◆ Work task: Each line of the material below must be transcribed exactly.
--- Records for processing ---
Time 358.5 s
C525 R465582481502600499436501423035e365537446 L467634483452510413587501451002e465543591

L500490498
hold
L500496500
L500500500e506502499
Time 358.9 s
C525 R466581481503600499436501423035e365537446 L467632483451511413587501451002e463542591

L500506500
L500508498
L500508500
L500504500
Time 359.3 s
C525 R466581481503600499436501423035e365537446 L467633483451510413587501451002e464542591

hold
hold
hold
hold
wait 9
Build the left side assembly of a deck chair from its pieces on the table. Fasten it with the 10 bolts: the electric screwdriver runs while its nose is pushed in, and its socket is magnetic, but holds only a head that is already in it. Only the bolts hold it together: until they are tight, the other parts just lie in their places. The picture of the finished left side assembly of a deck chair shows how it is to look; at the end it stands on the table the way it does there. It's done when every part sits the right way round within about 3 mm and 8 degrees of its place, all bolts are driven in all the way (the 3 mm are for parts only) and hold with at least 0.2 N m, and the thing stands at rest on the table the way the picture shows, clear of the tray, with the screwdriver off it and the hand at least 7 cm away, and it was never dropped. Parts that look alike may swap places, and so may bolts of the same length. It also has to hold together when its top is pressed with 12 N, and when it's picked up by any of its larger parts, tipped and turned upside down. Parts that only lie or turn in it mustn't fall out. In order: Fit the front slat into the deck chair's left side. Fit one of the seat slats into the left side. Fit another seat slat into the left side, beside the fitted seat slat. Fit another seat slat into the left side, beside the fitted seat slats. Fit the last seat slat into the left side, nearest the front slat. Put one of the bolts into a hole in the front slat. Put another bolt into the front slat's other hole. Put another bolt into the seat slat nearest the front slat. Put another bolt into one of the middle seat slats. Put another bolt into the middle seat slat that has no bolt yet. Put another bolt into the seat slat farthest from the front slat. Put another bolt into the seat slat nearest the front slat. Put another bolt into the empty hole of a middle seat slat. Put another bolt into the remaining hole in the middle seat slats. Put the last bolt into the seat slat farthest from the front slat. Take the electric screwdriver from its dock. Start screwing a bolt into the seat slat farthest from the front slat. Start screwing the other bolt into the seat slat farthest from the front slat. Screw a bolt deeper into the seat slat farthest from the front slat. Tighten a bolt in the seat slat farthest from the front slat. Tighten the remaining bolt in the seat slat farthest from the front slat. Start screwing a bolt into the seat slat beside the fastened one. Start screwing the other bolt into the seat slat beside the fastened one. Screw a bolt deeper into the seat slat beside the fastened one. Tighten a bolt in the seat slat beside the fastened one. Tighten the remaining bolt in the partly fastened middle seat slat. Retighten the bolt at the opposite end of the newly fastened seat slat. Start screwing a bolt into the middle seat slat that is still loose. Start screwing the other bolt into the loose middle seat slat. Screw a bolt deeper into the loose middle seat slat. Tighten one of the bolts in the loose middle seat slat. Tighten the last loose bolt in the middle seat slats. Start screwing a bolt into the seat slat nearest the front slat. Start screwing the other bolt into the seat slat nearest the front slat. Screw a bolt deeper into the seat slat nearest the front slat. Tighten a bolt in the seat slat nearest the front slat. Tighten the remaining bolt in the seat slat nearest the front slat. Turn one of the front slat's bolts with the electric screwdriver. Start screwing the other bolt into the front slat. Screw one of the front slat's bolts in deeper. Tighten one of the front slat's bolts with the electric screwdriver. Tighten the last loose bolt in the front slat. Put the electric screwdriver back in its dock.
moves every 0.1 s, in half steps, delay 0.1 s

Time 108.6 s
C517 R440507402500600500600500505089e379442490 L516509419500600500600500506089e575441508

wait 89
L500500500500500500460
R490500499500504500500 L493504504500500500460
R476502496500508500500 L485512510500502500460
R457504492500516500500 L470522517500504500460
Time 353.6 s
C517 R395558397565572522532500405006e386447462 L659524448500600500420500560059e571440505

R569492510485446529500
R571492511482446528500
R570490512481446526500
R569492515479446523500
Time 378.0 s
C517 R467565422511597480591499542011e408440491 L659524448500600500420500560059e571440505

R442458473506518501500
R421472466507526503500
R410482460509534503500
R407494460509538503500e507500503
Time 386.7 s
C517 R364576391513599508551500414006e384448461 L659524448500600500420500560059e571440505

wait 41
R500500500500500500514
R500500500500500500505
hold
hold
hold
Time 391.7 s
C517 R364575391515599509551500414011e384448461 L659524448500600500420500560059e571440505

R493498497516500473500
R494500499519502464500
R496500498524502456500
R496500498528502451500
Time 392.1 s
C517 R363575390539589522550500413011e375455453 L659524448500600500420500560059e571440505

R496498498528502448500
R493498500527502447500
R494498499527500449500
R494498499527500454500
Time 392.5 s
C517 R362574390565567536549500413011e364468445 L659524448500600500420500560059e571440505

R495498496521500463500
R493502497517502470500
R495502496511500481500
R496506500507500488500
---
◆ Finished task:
Time 358.5 s
C525 R465582481502600499436501423035e365537446 L467634483452510413587501451002e465543591

L500490498
hold
L500496500
L500500500e506502499
Time 358.9 s
C525 R466581481503600499436501423035e365537446 L467632483451511413587501451002e463542591

L500506500
L500508498
L500508500
L500504500
Time 359.3 s
C525 R466581481503600499436501423035e365537446 L467633483451510413587501451002e464542591

hold
hold
hold
hold
wait 9
Build the left side assembly of a deck chair from its pieces on the table. Fasten it with the 10 bolts: the electric screwdriver runs while its nose is pushed in, and its socket is magnetic, but holds only a head that is already in it. Only the bolts hold it together: until they are tight, the other parts just lie in their places. The picture of the finished left side assembly of a deck chair shows how it is to look; at the end it stands on the table the way it does there. It's done when every part sits the right way round within about 3 mm and 8 degrees of its place, all bolts are driven in all the way (the 3 mm are for parts only) and hold with at least 0.2 N m, and the thing stands at rest on the table the way the picture shows, clear of the tray, with the screwdriver off it and the hand at least 7 cm away, and it was never dropped. Parts that look alike may swap places, and so may bolts of the same length. It also has to hold together when its top is pressed with 12 N, and when it's picked up by any of its larger parts, tipped and turned upside down. Parts that only lie or turn in it mustn't fall out. In order: Fit the front slat into the deck chair's left side. Fit one of the seat slats into the left side. Fit another seat slat into the left side, beside the fitted seat slat. Fit another seat slat into the left side, beside the fitted seat slats. Fit the last seat slat into the left side, nearest the front slat. Put one of the bolts into a hole in the front slat. Put another bolt into the front slat's other hole. Put another bolt into the seat slat nearest the front slat. Put another bolt into one of the middle seat slats. Put another bolt into the middle seat slat that has no bolt yet. Put another bolt into the seat slat farthest from the front slat. Put another bolt into the seat slat nearest the front slat. Put another bolt into the empty hole of a middle seat slat. Put another bolt into the remaining hole in the middle seat slats. Put the last bolt into the seat slat farthest from the front slat. Take the electric screwdriver from its dock. Start screwing a bolt into the seat slat farthest from the front slat. Start screwing the other bolt into the seat slat farthest from the front slat. Screw a bolt deeper into the seat slat farthest from the front slat. Tighten a bolt in the seat slat farthest from the front slat. Tighten the remaining bolt in the seat slat farthest from the front slat. Start screwing a bolt into the seat slat beside the fastened one. Start screwing the other bolt into the seat slat beside the fastened one. Screw a bolt deeper into the seat slat beside the fastened one. Tighten a bolt in the seat slat beside the fastened one. Tighten the remaining bolt in the partly fastened middle seat slat. Retighten the bolt at the opposite end of the newly fastened seat slat. Start screwing a bolt into the middle seat slat that is still loose. Start screwing the other bolt into the loose middle seat slat. Screw a bolt deeper into the loose middle seat slat. Tighten one of the bolts in the loose middle seat slat. Tighten the last loose bolt in the middle seat slats. Start screwing a bolt into the seat slat nearest the front slat. Start screwing the other bolt into the seat slat nearest the front slat. Screw a bolt deeper into the seat slat nearest the front slat. Tighten a bolt in the seat slat nearest the front slat. Tighten the remaining bolt in the seat slat nearest the front slat. Turn one of the front slat's bolts with the electric screwdriver. Start screwing the other bolt into the front slat. Screw one of the front slat's bolts in deeper. Tighten one of the front slat's bolts with the electric screwdriver. Tighten the last loose bolt in the front slat. Put the electric screwdriver back in its dock.
moves every 0.1 s, in half steps, delay 0.1 s

Time 108.6 s
C517 R440507402500600500600500505089e379442490 L516509419500600500600500506089e575441508

wait 89
L500500500500500500460
R490500499500504500500 L493504504500500500460
R476502496500508500500 L485512510500502500460
R457504492500516500500 L470522517500504500460
Time 353.6 s
C517 R395558397565572522532500405006e386447462 L659524448500600500420500560059e571440505

R569492510485446529500
R571492511482446528500
R570490512481446526500
R569492515479446523500
Time 378.0 s
C517 R467565422511597480591499542011e408440491 L659524448500600500420500560059e571440505

R442458473506518501500
R421472466507526503500
R410482460509534503500
R407494460509538503500e507500503
Time 386.7 s
C517 R364576391513599508551500414006e384448461 L659524448500600500420500560059e571440505

wait 41
R500500500500500500514
R500500500500500500505
hold
hold
hold
Time 391.7 s
C517 R364575391515599509551500414011e384448461 L659524448500600500420500560059e571440505

R493498497516500473500
R494500499519502464500
R496500498524502456500
R496500498528502451500
Time 392.1 s
C517 R363575390539589522550500413011e375455453 L659524448500600500420500560059e571440505

R496498498528502448500
R493498500527502447500
R494498499527500449500
R494498499527500454500
Time 392.5 s
C517 R362574390565567536549500413011e364468445 L659524448500600500420500560059e571440505

R495498496521500463500
R493502497517502470500
R495502496511500481500
R496506500507500488500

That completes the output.